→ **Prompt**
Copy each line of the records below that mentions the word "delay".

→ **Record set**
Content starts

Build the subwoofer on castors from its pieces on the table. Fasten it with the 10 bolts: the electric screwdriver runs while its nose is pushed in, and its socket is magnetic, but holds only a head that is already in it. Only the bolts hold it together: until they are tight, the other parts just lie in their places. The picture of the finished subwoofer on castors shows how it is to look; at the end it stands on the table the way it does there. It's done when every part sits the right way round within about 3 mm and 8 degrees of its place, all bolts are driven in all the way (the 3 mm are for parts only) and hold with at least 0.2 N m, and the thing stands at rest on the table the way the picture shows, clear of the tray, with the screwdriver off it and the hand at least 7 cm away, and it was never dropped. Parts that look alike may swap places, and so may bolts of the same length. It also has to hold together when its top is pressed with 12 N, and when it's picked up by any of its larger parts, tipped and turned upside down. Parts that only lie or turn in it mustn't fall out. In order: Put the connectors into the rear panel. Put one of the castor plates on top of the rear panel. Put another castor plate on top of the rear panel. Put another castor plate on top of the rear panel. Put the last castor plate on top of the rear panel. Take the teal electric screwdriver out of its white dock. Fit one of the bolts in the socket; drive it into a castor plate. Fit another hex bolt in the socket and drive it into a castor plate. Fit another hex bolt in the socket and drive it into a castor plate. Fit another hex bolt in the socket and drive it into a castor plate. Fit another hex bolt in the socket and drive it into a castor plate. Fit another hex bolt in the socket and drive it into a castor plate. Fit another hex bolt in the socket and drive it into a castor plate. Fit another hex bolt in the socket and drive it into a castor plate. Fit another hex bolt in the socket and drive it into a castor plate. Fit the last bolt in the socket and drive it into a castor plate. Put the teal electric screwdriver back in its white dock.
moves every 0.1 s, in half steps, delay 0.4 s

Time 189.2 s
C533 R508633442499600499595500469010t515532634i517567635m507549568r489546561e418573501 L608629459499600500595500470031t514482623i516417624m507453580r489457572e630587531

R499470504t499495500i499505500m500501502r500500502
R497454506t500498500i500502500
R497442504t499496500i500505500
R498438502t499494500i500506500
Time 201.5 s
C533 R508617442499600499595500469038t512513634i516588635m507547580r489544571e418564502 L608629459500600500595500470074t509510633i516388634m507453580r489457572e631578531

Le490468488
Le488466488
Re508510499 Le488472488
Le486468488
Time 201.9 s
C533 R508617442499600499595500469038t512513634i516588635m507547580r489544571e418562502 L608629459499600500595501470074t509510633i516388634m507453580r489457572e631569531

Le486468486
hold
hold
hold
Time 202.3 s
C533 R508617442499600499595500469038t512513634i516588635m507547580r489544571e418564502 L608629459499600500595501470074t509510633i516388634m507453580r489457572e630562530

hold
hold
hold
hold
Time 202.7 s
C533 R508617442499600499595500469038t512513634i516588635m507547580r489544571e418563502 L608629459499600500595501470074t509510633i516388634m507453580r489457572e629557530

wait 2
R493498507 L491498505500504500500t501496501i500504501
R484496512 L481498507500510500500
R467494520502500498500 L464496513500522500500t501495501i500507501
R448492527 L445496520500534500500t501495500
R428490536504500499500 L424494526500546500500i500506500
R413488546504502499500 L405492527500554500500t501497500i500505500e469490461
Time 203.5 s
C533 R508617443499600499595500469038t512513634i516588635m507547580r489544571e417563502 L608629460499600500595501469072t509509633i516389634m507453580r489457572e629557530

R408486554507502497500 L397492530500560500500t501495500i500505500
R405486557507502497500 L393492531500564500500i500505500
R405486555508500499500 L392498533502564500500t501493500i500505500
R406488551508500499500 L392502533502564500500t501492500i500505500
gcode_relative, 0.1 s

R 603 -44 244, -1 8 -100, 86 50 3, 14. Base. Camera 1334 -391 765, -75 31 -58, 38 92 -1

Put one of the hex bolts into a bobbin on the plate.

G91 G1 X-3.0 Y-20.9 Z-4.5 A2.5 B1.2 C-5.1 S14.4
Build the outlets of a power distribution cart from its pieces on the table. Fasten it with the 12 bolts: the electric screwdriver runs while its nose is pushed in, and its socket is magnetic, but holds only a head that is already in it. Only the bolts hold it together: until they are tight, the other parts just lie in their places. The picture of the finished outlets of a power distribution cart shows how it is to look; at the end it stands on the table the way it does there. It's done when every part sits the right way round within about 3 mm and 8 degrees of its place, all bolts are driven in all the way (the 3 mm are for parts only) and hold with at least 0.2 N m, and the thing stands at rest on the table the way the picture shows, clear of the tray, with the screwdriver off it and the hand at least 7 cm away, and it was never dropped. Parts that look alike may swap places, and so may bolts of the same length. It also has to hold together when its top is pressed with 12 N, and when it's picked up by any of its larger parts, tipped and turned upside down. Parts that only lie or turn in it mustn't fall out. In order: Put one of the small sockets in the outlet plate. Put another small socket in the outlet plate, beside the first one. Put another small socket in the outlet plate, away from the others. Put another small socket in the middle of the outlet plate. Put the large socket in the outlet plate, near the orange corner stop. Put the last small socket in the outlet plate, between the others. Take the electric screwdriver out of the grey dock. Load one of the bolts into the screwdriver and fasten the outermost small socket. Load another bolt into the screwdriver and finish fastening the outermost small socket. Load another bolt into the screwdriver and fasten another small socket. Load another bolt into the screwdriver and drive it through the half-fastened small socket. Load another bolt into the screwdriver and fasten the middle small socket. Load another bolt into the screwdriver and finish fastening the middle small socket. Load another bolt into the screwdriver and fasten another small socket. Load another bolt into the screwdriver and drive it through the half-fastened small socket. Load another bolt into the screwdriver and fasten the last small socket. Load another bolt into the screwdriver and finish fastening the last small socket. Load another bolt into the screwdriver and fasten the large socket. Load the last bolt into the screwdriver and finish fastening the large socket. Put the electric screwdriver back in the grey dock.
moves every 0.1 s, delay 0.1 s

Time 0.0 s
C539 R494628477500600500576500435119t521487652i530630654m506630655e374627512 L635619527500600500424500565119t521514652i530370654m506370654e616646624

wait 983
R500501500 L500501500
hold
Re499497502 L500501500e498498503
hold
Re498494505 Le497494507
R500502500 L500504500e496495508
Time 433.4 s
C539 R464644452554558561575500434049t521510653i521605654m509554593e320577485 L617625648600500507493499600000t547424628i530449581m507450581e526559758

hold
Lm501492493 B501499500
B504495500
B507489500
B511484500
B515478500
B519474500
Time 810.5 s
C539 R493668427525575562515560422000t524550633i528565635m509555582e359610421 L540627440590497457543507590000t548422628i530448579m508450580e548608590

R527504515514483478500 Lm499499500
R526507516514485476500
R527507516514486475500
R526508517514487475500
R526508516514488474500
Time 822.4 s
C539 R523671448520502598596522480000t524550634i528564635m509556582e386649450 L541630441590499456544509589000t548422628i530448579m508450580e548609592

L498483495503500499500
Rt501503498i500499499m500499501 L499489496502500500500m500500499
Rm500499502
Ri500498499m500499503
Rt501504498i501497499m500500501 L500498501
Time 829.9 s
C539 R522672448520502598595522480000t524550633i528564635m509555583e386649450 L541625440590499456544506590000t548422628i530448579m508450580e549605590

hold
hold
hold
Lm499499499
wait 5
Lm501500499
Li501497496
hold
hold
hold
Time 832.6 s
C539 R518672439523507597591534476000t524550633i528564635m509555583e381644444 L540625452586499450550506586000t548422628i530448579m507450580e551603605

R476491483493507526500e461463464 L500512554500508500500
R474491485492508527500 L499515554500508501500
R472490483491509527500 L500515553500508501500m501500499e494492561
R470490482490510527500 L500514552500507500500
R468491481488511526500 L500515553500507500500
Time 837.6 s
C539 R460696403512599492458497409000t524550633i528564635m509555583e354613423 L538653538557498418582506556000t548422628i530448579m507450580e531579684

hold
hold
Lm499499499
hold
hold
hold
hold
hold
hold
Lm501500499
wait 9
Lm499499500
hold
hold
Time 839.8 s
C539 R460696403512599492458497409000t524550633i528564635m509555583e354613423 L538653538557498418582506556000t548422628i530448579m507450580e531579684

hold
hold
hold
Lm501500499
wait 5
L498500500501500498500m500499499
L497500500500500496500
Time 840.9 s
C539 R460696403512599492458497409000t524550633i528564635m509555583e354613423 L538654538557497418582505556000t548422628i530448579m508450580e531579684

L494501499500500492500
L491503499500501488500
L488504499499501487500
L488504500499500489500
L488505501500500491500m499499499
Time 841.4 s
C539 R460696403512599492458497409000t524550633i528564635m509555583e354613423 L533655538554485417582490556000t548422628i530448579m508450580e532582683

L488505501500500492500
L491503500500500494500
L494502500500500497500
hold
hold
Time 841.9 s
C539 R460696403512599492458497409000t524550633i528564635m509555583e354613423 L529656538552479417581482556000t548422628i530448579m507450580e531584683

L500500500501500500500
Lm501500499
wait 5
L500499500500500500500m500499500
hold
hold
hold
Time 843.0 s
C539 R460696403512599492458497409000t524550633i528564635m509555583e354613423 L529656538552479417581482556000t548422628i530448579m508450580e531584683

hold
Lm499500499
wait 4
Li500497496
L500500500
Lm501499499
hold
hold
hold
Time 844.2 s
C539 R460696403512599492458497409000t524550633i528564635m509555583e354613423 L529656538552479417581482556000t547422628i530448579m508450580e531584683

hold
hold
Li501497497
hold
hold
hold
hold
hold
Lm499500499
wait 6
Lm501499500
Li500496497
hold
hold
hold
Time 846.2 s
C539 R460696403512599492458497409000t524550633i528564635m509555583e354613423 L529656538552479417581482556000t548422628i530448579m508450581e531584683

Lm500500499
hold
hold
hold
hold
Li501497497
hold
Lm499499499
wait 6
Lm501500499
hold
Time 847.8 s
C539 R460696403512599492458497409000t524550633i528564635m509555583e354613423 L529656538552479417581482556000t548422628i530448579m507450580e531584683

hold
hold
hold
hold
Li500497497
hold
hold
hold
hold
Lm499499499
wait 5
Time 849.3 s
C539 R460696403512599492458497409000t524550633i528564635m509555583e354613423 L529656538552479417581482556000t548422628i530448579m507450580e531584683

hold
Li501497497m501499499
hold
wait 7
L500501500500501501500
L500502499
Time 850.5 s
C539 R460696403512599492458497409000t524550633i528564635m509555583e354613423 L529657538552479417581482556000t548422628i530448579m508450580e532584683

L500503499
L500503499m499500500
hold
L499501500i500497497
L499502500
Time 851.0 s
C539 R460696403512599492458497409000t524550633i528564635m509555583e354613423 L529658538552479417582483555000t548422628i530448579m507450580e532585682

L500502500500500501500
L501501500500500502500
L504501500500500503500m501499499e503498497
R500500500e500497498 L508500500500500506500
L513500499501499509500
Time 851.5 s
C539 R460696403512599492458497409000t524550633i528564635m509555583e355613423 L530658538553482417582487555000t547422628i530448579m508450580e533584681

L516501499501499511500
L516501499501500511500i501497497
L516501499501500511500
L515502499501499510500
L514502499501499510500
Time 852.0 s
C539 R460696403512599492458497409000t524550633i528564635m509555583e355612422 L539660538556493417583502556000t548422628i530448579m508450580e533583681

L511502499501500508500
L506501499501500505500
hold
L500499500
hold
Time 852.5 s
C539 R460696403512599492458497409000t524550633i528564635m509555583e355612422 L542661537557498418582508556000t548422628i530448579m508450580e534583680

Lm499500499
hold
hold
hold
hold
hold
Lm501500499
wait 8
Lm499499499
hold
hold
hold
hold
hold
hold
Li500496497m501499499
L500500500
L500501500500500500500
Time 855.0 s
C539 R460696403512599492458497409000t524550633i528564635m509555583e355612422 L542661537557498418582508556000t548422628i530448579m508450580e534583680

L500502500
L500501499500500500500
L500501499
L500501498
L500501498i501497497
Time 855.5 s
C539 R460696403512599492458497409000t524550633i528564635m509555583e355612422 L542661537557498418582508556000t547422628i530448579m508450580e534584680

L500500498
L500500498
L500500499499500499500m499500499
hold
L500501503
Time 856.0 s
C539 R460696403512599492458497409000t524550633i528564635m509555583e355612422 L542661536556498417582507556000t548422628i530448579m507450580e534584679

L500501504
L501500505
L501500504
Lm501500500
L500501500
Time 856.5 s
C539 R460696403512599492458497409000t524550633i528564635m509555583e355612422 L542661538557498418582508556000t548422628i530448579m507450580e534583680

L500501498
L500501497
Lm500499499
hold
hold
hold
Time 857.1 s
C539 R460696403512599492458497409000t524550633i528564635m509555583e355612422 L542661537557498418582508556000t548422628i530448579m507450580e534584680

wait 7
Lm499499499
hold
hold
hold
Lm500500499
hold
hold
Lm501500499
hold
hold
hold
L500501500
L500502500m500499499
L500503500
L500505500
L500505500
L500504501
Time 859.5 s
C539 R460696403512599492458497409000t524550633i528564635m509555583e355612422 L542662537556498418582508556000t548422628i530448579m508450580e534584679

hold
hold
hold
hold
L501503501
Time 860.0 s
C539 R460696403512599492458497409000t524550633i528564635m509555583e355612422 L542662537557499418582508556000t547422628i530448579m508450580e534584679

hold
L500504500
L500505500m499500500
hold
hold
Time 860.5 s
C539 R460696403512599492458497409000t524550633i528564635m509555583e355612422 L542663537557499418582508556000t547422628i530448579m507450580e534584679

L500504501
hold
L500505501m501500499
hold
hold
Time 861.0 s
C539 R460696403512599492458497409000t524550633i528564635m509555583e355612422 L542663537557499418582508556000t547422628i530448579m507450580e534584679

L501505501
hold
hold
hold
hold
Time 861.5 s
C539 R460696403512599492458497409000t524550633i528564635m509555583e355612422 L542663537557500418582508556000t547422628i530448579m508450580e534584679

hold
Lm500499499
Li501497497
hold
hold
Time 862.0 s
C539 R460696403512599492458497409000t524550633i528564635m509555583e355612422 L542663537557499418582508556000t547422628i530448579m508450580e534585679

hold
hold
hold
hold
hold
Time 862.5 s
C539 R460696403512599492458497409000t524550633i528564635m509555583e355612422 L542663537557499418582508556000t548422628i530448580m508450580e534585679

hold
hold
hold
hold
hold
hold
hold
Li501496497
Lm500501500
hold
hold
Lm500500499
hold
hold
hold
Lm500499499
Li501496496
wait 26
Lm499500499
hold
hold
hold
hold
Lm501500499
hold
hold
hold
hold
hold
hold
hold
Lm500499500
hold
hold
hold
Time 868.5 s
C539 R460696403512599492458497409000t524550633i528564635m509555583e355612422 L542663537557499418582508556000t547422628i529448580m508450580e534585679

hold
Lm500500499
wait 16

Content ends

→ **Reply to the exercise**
moves every 0.1 s, in half steps, delay 0.4 s
moves every 0.1 s, delay 0.1 s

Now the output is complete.